W czasie pandemii, znaczna część naszej aktywności towarzyskiej i zawodowej przeniosła się do sieci internetowej. W ten sposób zabezpieczamy się przed koronawirusem. Musimy jednak uważać, na zagrożenia spoza realnego świata czyli na wirusy komputerowe. Mogą one nam wykraść nasze dane wrażliwe, pieniądze z banku czy też korzystać z naszych kont społecznościowych. Przeczytajcie o bieżących cyberzagrożeniach oraz o sposobach, jak możemy się przed nimi ustrzec.
Wśród wielu z nas obostrzenia związane z pandemią COVID-19 zmieniły dotychczasowy sposób życia. Dystans społeczny i praca zdalna sprawiły, że nasza aktywność zawodowa i towarzyska przeniosła się do sieci internetowej. Poprzez Internet pracujemy, robimy zakupy i rozmawiamy z bliskimi znacznie częściej, niż przed pandemią. W efekcie, im częściej jesteśmy zalogowani do świata wirtualnego, tym częściej wystawiamy się na zagrożenia z niego płynące. To, co na ogół może nas spotkać ze strony cyberprzestępców, to atak na nasze dane - nie tylko osobowe.
Musimy pamiętać, że we współczesnym świecie mają one coraz większą wartość. Za ich pomocą zakładamy konta w banku, zaciągamy kredyty, robimy zakupy czy rozmawiamy ze znajomymi. W ten sposób, trafiają one również do instytucji czy firm, które je przetwarzają. Dlatego tak ważne jest, aby świadomie je chronić i rozważnie nimi dysponować.
Jednym z popularniejszych sposobów nielegalnego zdobywania danych jest tzw. phishing.
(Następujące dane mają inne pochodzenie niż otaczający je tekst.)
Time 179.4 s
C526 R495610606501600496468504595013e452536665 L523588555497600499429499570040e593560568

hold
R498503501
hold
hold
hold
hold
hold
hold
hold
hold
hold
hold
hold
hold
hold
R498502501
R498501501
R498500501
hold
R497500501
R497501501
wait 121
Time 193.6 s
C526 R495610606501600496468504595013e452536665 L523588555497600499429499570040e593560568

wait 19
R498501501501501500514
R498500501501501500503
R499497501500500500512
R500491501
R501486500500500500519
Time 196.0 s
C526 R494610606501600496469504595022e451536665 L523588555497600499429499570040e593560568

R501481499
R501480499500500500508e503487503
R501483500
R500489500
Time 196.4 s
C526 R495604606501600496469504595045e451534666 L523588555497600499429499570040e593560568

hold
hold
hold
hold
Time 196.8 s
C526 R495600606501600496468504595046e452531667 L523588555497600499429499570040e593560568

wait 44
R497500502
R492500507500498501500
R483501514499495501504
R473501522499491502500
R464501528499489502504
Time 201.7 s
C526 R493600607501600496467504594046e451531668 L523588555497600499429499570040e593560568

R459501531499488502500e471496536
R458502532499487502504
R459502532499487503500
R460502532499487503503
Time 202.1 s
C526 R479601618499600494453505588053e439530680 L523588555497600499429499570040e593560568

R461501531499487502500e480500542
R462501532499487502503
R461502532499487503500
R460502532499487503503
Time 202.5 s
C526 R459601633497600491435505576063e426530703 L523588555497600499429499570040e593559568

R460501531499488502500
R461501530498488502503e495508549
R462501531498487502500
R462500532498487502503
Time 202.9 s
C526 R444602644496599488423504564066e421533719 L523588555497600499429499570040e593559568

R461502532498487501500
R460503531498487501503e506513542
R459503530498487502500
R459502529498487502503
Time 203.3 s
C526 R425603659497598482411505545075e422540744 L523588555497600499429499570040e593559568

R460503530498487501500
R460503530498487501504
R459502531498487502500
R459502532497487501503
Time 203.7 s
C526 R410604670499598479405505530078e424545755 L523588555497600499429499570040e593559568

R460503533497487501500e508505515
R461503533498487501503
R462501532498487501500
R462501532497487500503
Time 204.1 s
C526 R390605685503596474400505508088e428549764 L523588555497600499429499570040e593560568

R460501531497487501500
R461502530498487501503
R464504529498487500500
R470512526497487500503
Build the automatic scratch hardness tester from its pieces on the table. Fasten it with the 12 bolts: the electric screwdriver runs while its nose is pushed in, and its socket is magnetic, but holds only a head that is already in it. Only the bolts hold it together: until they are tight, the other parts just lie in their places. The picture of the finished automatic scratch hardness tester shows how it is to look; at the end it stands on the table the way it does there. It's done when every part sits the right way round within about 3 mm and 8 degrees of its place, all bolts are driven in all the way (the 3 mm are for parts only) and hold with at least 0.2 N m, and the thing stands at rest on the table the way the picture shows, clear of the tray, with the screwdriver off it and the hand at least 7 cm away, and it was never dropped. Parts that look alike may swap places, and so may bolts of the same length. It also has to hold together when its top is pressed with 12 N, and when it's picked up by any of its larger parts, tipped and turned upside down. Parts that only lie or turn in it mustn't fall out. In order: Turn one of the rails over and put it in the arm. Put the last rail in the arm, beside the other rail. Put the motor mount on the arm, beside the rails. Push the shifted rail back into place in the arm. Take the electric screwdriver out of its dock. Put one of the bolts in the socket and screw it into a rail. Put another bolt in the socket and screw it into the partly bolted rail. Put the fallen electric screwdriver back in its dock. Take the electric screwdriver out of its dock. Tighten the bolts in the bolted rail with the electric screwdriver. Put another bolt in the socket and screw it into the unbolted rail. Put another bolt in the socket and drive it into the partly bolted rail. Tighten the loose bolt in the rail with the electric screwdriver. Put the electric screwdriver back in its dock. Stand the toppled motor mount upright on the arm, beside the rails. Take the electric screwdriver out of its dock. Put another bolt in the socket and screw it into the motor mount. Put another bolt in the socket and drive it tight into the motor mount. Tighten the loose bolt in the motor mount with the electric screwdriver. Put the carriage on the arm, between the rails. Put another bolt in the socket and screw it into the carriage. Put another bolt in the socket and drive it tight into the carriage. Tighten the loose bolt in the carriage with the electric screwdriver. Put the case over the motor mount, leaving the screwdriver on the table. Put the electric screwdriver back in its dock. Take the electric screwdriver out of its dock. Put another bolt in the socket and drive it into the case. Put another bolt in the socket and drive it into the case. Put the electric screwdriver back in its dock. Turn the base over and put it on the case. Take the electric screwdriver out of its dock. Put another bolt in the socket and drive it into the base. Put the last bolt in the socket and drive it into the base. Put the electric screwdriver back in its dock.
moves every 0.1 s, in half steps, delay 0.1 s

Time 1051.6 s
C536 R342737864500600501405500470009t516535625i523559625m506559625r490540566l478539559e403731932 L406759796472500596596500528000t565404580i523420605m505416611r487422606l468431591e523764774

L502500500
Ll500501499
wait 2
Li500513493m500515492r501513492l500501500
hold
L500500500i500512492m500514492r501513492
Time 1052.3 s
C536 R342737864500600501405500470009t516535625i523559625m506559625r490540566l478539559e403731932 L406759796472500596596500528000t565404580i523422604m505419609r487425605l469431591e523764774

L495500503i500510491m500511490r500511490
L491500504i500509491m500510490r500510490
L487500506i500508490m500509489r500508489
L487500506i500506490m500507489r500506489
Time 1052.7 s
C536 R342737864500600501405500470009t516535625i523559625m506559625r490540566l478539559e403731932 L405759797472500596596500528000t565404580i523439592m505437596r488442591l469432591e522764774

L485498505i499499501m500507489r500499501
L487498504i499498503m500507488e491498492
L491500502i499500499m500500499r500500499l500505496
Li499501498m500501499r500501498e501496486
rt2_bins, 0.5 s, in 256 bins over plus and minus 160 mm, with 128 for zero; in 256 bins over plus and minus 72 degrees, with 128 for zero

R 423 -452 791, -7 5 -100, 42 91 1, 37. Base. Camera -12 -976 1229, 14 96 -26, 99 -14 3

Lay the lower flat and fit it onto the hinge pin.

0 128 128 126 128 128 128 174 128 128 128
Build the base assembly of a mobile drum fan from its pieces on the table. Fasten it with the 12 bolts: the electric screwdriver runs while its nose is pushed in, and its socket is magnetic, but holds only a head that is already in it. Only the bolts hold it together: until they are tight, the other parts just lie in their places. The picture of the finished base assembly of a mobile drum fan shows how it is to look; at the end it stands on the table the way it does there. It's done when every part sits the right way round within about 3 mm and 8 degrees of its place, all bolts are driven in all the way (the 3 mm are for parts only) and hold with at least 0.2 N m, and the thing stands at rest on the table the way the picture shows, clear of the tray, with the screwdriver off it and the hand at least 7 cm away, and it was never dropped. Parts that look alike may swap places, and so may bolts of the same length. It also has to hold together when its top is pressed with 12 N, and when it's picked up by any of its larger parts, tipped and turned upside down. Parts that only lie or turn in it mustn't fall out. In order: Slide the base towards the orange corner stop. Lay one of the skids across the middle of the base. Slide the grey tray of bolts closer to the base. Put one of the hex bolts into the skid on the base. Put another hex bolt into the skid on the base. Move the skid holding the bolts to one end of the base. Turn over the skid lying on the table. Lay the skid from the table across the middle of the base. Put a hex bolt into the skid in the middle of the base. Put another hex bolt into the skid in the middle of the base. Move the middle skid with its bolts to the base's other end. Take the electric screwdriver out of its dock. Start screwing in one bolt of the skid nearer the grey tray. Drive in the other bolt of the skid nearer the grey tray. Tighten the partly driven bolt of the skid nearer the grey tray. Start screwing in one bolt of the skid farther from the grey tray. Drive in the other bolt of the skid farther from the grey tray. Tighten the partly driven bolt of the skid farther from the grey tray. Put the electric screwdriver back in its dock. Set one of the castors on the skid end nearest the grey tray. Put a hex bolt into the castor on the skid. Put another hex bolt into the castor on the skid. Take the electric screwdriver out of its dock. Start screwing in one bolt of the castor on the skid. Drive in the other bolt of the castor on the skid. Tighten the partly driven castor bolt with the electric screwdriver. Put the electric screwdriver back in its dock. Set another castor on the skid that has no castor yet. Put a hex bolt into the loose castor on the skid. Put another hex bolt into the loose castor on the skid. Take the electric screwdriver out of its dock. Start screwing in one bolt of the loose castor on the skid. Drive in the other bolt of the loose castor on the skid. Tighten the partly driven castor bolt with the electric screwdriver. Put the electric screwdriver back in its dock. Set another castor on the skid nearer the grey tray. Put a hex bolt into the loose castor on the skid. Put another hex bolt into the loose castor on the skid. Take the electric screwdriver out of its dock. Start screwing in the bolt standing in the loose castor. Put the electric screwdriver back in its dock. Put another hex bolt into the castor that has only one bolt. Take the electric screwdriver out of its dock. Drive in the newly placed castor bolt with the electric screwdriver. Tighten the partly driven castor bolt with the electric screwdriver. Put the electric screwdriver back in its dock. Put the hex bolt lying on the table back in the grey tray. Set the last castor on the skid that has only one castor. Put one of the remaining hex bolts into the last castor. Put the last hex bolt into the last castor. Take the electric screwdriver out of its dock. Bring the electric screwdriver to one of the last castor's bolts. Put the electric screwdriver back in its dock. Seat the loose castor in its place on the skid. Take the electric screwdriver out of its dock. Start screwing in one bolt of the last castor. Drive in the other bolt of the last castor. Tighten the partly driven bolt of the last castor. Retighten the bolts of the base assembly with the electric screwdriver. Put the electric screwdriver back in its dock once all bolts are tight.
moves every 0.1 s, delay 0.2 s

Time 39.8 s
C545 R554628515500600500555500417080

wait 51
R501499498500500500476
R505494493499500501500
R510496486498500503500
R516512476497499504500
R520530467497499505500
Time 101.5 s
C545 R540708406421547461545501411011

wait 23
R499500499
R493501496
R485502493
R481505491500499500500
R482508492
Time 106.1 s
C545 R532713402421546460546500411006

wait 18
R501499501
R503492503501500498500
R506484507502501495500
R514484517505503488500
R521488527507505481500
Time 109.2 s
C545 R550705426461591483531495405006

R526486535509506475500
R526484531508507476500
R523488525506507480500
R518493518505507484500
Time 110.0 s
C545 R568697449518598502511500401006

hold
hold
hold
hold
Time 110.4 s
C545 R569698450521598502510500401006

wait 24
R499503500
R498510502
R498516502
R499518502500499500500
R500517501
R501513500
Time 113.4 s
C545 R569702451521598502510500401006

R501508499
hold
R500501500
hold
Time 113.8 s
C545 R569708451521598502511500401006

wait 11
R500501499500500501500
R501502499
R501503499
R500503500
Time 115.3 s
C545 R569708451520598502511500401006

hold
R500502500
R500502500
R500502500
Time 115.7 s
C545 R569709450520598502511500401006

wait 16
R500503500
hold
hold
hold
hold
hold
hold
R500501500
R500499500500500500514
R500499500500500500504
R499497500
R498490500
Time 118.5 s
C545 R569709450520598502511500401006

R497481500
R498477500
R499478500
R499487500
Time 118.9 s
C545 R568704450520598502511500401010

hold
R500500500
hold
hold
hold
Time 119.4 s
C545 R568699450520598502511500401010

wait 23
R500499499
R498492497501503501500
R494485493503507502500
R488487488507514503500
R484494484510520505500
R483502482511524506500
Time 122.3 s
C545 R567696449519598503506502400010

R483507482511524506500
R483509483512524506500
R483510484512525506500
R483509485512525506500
Polega on na wysyłaniu na nasze adresy mejlowe linku, z przekierowaniem na fałszywą, bądź zainfekowaną stronę internetową. Najczęściej łudząco przypomina ona jakąś popularną i znaną nam domenę. Tam, niczego nie świadomi, wpisujemy swoje loginy i hasła, a te trafiają prosto do przestępców. Bardziej zaawansowana metoda to zawirusowanie naszego komputera i przejęcie zapisanych tam haseł, danych i loginów.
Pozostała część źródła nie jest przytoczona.